Адриану всё больше нравился этот глубокий и такой живой голос. Ему казалось, что на него повеяло тёплым весенним дыханием.
— Значит, вы архитектор? — поинтересовался он.
— Нет, я не архитектор, — отозвалась Анна. — Но архитектура меня интересует — как любителя.
— Понимаю, — сказал Адриан. Но на самом деле он сейчас ничего не понимал.
— Мой отец — он же и мой босс — отпустил меня на несколько недель в Рим, чтобы я могла немного заняться изучением архитектуры. А после того, как я прочитала вашу книгу, я решила найти вас по интернету. — Голос внезапно оборвался, как будто связь прервалась на секунду, но тут же продолжил. — И, к моему удивлению, я выяснила, что вы предлагаете частные экскурсии по Риму.
— Вам и в голову не могло прийти, что профессор Фера мог докатиться до такой жизни?
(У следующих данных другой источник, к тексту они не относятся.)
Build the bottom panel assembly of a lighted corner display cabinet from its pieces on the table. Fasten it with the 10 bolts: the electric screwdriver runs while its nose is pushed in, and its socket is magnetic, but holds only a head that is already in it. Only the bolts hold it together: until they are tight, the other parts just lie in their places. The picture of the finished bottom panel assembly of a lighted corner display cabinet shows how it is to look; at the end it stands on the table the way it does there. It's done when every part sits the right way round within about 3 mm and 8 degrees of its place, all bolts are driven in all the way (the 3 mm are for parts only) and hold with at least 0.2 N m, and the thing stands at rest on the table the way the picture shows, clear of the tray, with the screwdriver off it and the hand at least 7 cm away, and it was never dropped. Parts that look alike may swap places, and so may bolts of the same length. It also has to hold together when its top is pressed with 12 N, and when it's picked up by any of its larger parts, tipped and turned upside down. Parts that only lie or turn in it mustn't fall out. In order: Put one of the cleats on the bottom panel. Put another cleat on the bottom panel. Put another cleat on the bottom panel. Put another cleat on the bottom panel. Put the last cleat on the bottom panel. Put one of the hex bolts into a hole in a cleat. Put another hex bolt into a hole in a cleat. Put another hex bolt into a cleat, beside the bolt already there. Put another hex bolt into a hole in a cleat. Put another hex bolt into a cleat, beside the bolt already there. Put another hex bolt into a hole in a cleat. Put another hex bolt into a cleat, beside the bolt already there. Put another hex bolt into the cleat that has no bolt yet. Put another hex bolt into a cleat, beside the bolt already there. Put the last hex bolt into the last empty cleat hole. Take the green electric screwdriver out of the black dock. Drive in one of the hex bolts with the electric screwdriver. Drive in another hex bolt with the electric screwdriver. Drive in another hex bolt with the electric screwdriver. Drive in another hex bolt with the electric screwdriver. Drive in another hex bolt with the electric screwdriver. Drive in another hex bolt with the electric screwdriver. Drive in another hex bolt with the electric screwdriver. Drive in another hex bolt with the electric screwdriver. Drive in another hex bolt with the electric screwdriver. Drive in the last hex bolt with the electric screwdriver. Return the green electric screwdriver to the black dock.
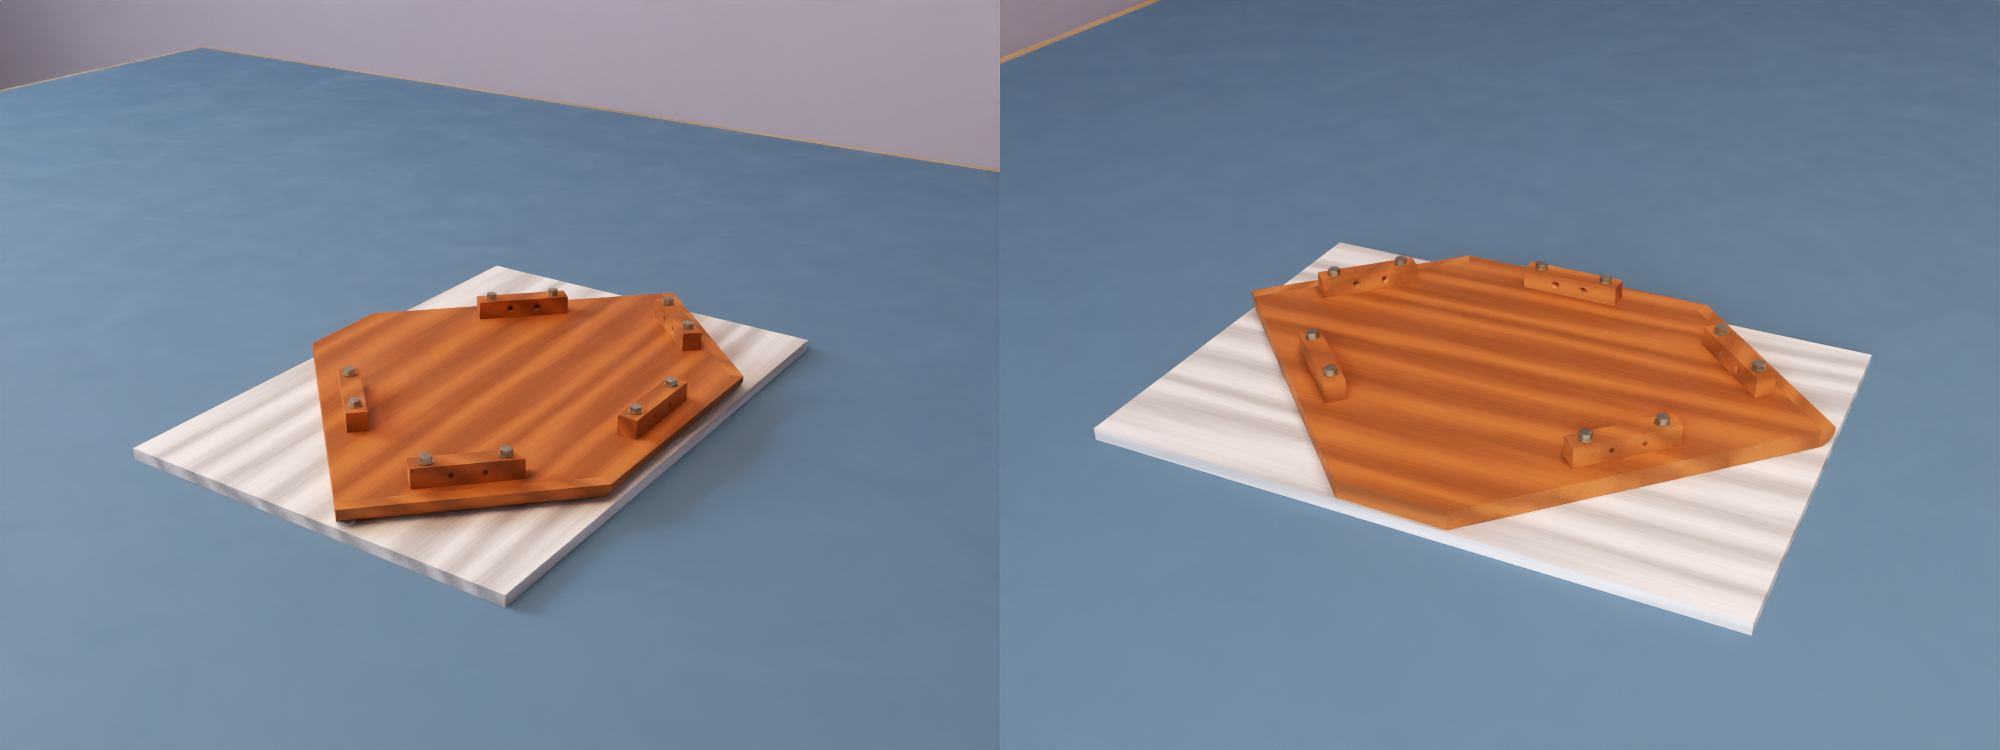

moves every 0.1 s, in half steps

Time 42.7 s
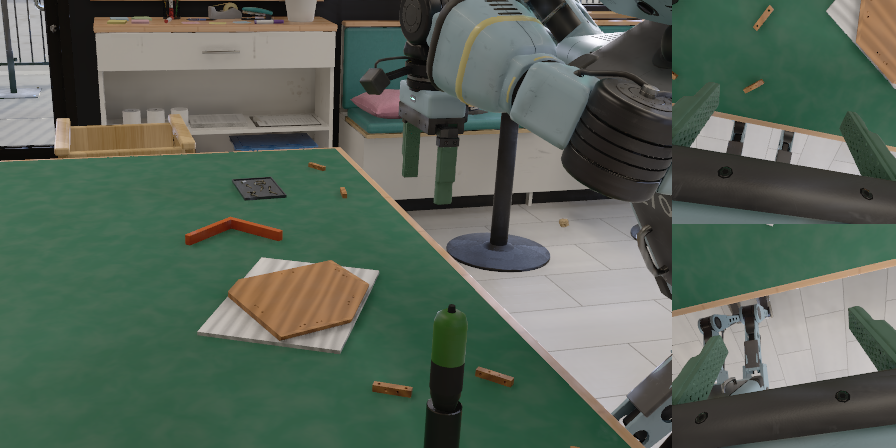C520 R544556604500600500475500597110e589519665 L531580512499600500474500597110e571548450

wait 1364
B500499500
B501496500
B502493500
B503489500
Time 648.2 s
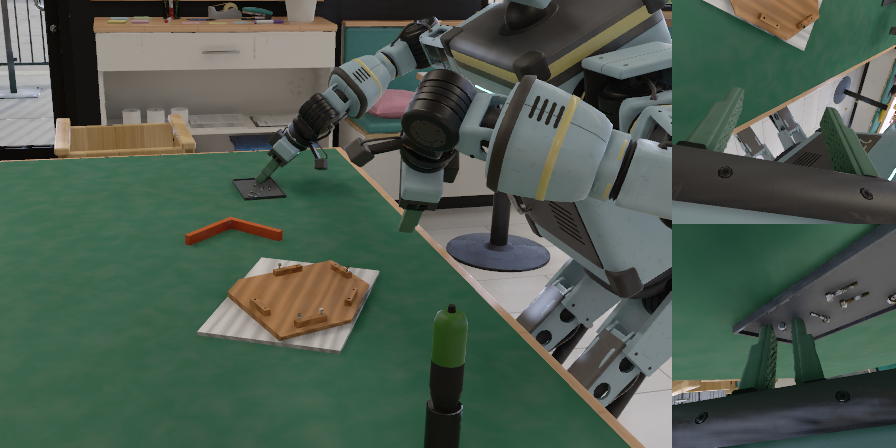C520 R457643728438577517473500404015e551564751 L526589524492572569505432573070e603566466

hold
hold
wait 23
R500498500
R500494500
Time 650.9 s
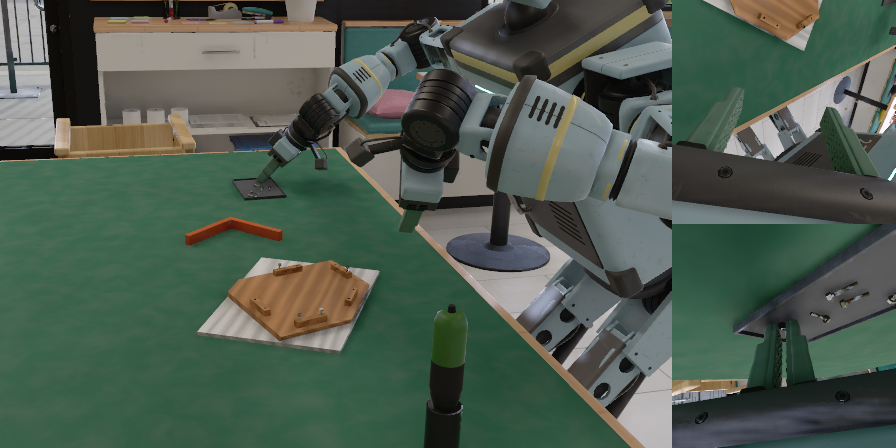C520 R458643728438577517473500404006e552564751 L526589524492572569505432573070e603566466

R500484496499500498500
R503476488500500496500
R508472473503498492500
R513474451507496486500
— с иронией высказался Адриан.
— Нет, я совсем не то хотела сказать…
— Да, вы хотели сказать, что нашли ещё что-то, поразившее вас, — резко, почти грубо продолжил Адриан. Зачем притворяться? Зачем играть? Игра давно уже была проиграна.
— Вас поразило то, что профессор Фера и Джек Потрошитель — одно лицо. Не так ли?
— Да, — тихо сказал женский голос в трубке. — Я читала об этом.
Адриан замер.
— И что же? — спросил он. У него не было никакого желания обсуждать эту тему, особенно с чужим человеком, по телефону.
В трубке стало тихо, и Адриан уже пожалел, что так грубо оттолкнул от себя человека.
— Профессор Фера, — сказал голос в трубке, — я хотела бы, чтобы вы обдумали моё предложение.
— Какое предложение? — удивился он.
— Как, разве я не сказала? Я бы хотела, чтобы вы стали моим гидом по Риму — ведь вы этим сейчас занимаетесь? Я желаю, чтобы вы преподали мне некоторые основы архитектуры… Мы могли бы встретиться и обговорить это, если вам будет интересно.
Теперь была его очередь замолчать и призадуматься.
— Алло? — позвал голос в трубке.
— Встретиться? — сказал он, будто просыпаясь. — Да, да, конечно. Мы могли бы с вами встретиться. Вы знаете кафе «Тореадор»? Это прямо рядом с университетом… Ах да, — вспомнил Адриан, — вы, вероятно, первый раз в Риме и пока ещё ничего не знаете.
— Я найду это место, не беспокойтесь, — уверил его женский голос. — Оно наверняка указано в интернете.